Finding the Homestead You Need

OLYMPUS DIGITAL CAMERAGetting out in the country is a goal for many. Some want a garden and a few chickens for eggs while others are more ambitious wanting to raise most or all of their food for maximum self-sufficiency.

Often real estate professionals don’t grasp your needs so you must go in with a clear view of what you need. The right land is as important, if not more so, than the home itself on the land. Consider your resources and skills honestly. If you’re looking at two different properties that are comparable, one has a barn and one doesn’t, $5,000 difference between them and you don’t have building skills or enough money to hire someone to build you’ll be money ahead to get the property with the barn, even if it’s one that needs adapted.

Consider honestly what you want to do. Are you looking to do a market garden? Raising your own food and selling extras? Maybe have a couple of horses and raise a pig or two for meat.

470_41409Write these down and be crystal clear about what you need. If you’re looking to keep a horse, a couple cows, raise a few pigs, some chickens, a garden – this can be done on five acres in most areas, with purchase of feed. However there’s some key points to consider.

Do not believe real estate professionals that say “oh yes livestock is fine” – LOOK. I’ve had several trying to sell 5 acre spots in subdivisions that said it was fine for livestock – but in the fine print at the bottom expressly forbid pigs and/or poultry. If you’re raising your food supply and buying the land to have those that’ll leave you high and dry and without recourse. The minute you put up a 16×32 pen for a few pigs on that 5 acres, you’re in violation of restrictions, whether you saw it or not. Look closely.

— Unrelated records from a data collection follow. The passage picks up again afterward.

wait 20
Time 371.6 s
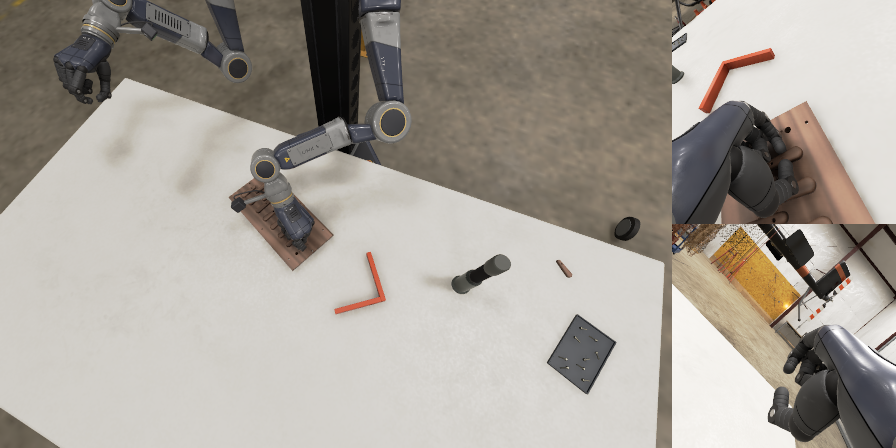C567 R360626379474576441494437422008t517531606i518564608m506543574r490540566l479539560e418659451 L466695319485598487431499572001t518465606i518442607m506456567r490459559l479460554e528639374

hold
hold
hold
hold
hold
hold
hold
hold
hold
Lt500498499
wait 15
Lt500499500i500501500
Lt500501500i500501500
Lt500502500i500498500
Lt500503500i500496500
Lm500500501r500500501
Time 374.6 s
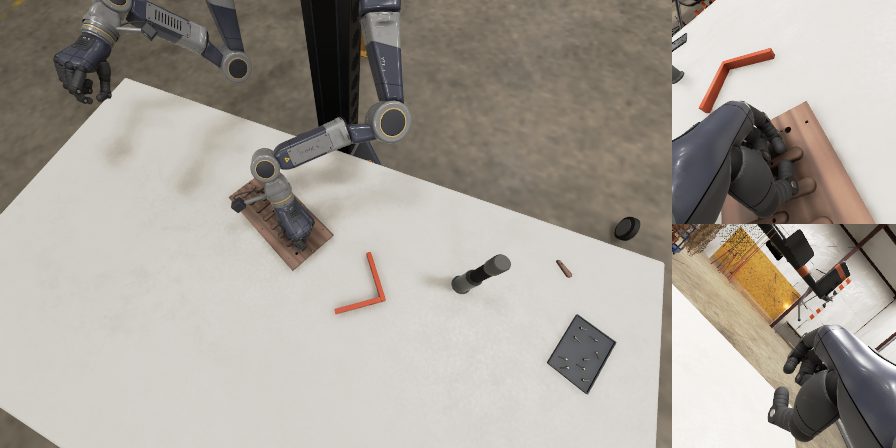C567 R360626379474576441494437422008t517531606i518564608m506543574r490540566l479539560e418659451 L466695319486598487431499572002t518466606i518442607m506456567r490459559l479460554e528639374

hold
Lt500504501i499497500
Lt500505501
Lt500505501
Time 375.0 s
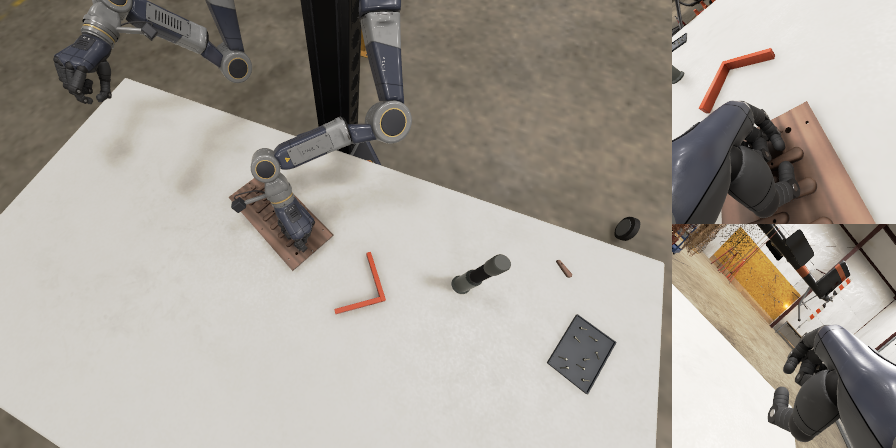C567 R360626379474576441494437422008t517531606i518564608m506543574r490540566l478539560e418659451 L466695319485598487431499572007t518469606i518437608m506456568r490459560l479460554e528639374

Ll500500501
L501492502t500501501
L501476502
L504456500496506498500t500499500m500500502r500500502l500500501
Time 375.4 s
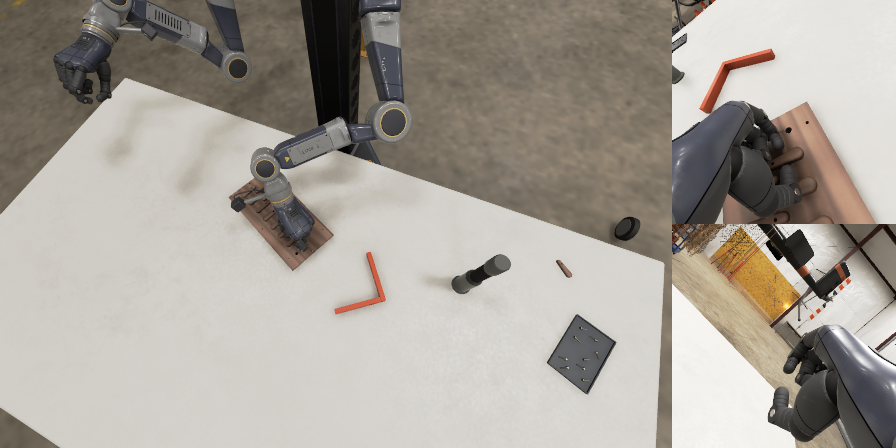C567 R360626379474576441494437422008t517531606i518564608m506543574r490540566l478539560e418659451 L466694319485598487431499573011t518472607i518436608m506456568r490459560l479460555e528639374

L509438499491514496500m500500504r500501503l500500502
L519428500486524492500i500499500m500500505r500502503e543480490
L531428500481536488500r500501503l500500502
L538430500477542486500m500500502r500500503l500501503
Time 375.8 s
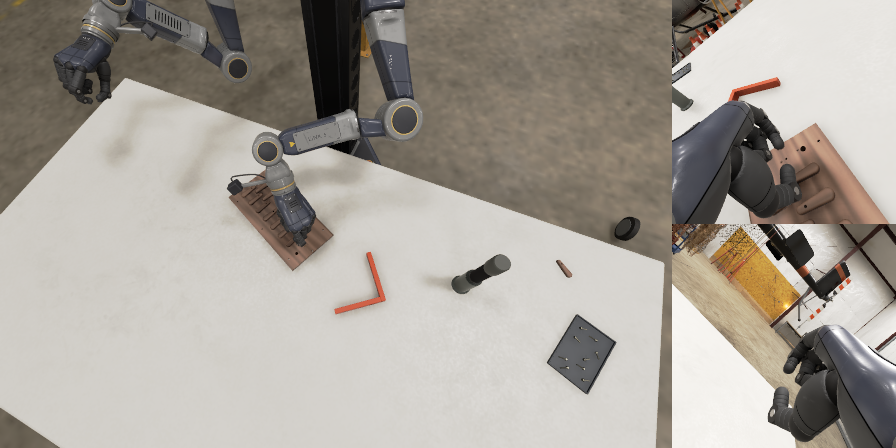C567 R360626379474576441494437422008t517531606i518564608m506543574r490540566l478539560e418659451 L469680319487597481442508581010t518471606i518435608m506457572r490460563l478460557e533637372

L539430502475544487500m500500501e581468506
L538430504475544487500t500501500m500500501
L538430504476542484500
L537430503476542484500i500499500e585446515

Observe the property. Certain types of grasses indicate water near the surface while bare patches without a reason are suspect. Take note of trees. Black walnut trees can be a big asset – a source of walnuts for the homestead! But if the trees set in the area you want to make a horse paddock it will mean choosing between horses or the trees. Equally cherry trees shouldn’t be near pens for most livestock nor some maple trees. These are all good trees to have on a homestead – but away from the animals.

If your interest is growing gardens, herbs or other food have a soil test run – this tells you the true condition of the soil and what you need to do to get the maximum crop.

Consider fencing – a property fenced in woven wire fence is worth a bit more than one fenced in barbed wire, and fences in good repair are worth more than those with missing sections.

Walk out on the land….in all areas of the land. Visit it a couple times – go when it’s raining, visit it first thing in the morning. With this you can see if there’s areas the water drains to – if that area is where you want your garden that could be good or not good depending on the amount of rain. An area that’s clear with plenty of sunlight will help crops grow. If you’re looking at wanting to be strictly organic look closely at neighboring properties. The neighbor with the perfect weed free yard is likely using chemicals, and without the regulations farmers do – if water carries it from that property to yours, yours may not be as organic as you think it is.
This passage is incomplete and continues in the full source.